Part of our ongoing series about life with CFS.
I am becoming more aware of how little it takes to upset my physical equilibrium.
My physical therapist has given me a home program that requires a certain level of activity every other day. Last week's IBS had such a strong effect on my overall energy level that I missed two days of the program. Even after twelve years of living with CFS, I am still amazed at the fragility of my equilibrium.
I keep records of my daily activity, symptoms and medication. The more detailed my record keeping becomes, the more fragility I see. Anything can upset the equilibrium. Bad news, an IBS flare, too long a wait time in the doctor's office - those are just a few examples. If I'm lucky, it only takes a few days to get back to "normal." Sometimes though, it can take months.

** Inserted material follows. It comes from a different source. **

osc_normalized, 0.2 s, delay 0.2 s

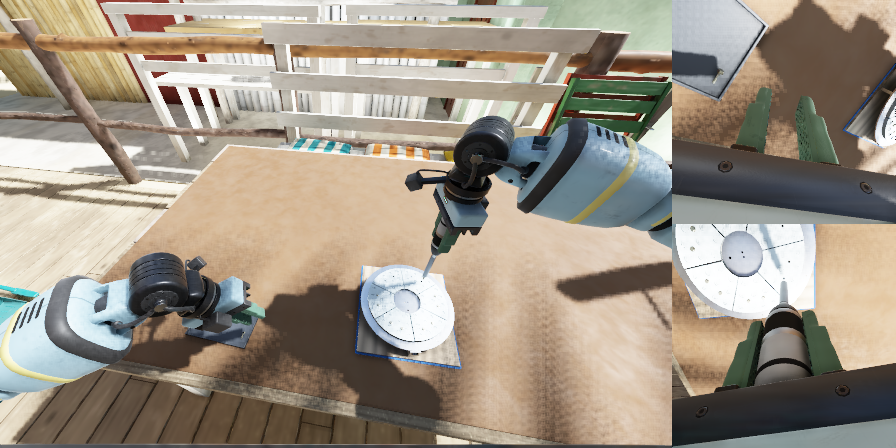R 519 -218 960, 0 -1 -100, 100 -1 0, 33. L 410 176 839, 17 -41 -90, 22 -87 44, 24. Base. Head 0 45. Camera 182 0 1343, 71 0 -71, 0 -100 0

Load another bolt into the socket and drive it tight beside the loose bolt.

I see my equilibrium for what it is: a teeter-totter at the point of balance. Even the weight of a small bird can tip it in one direction or another. So what do I do? In order to protect this fragile balance, I would have to avoid unpredictability. It would be easy to take that to an extreme. Do I avoid talking to people on the phone? Do I carry food with me, and only eat what I am able to cook for myself? Do I limit my activity to that small amount I can easily tolerate, and never go to the movies or dinner at a friend's?
Or is it worth tipping the teeter-totter in order to enjoy a little more of life?